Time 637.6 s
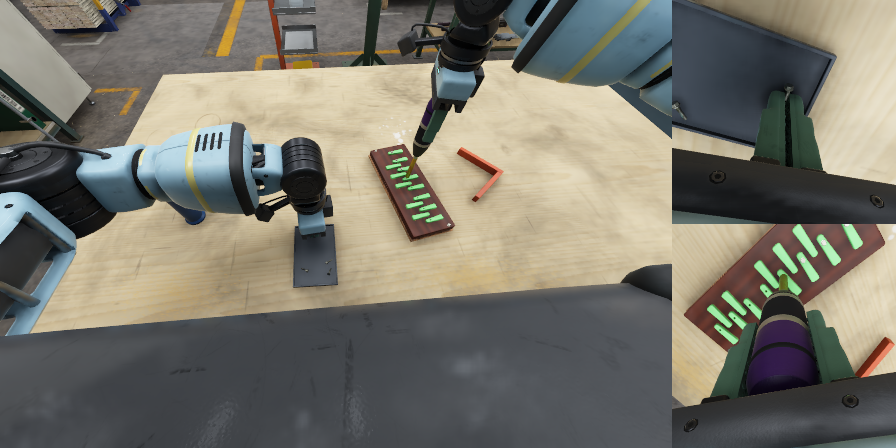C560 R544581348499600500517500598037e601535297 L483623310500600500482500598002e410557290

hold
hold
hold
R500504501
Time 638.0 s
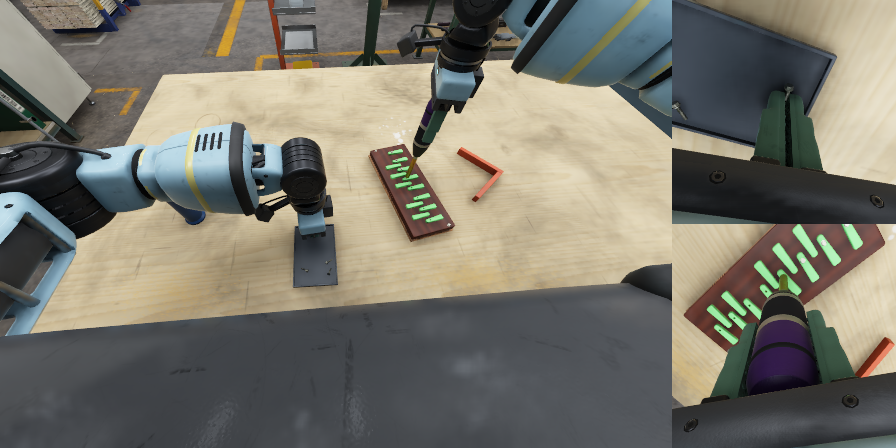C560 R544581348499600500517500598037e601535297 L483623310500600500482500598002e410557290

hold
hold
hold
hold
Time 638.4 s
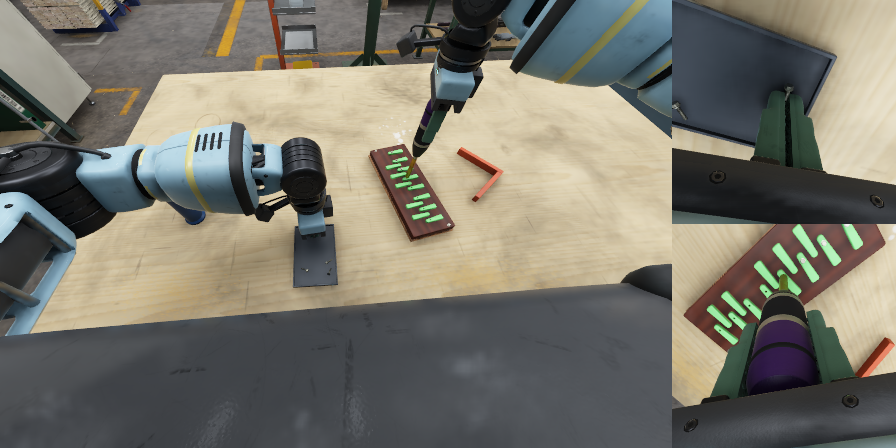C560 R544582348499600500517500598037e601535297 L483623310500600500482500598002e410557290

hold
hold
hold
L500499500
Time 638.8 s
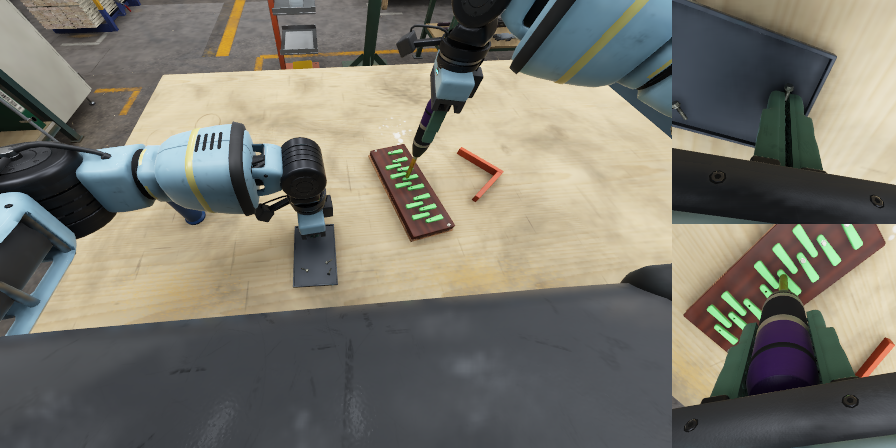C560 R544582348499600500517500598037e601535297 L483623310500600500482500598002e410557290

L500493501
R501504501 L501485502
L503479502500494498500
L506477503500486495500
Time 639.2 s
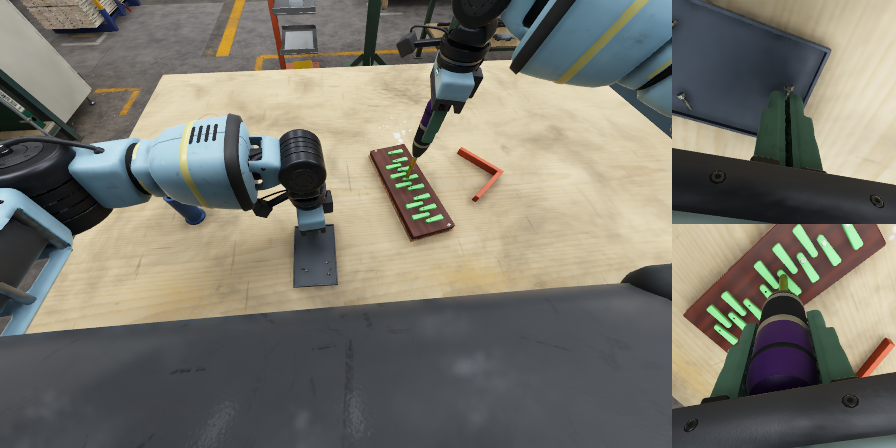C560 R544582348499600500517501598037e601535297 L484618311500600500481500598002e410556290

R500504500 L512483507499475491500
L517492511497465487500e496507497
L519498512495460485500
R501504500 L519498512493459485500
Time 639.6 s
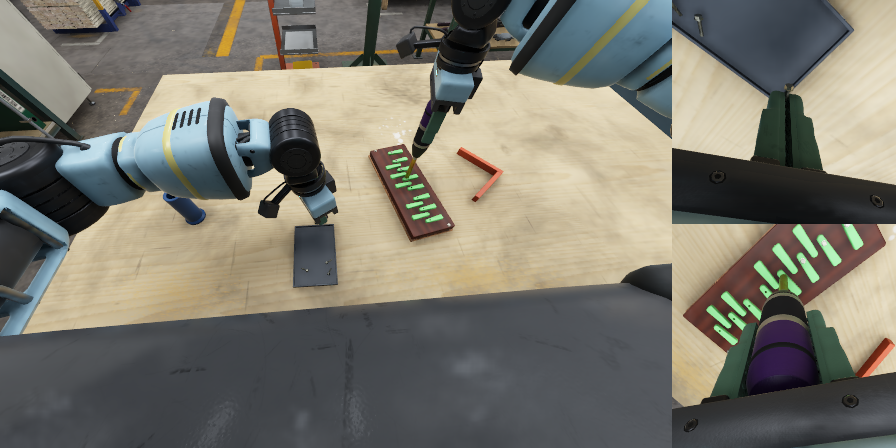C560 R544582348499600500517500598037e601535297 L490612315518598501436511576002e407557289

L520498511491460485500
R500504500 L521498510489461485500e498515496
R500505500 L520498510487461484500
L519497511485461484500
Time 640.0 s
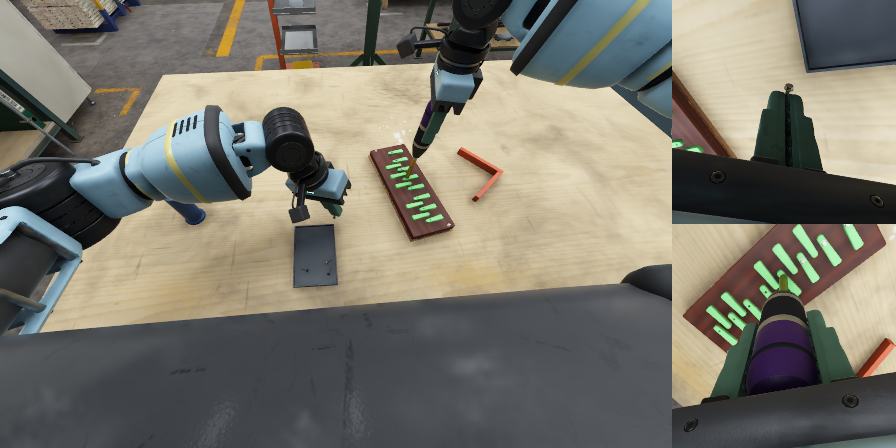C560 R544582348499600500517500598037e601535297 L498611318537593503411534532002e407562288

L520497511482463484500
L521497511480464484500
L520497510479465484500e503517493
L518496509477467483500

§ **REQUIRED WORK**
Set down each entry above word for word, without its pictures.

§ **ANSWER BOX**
Time 637.6 s
C560 R544581348499600500517500598037e601535297 L483623310500600500482500598002e410557290

hold
hold
hold
R500504501
Time 638.0 s
C560 R544581348499600500517500598037e601535297 L483623310500600500482500598002e410557290

hold
hold
hold
hold
Time 638.4 s
C560 R544582348499600500517500598037e601535297 L483623310500600500482500598002e410557290

hold
hold
hold
L500499500
Time 638.8 s
C560 R544582348499600500517500598037e601535297 L483623310500600500482500598002e410557290

L500493501
R501504501 L501485502
L503479502500494498500
L506477503500486495500
Time 639.2 s
C560 R544582348499600500517501598037e601535297 L484618311500600500481500598002e410556290

R500504500 L512483507499475491500
L517492511497465487500e496507497
L519498512495460485500
R501504500 L519498512493459485500
Time 639.6 s
C560 R544582348499600500517500598037e601535297 L490612315518598501436511576002e407557289

L520498511491460485500
R500504500 L521498510489461485500e498515496
R500505500 L520498510487461484500
L519497511485461484500
Time 640.0 s
C560 R544582348499600500517500598037e601535297 L498611318537593503411534532002e407562288

L520497511482463484500
L521497511480464484500
L520497510479465484500e503517493
L518496509477467483500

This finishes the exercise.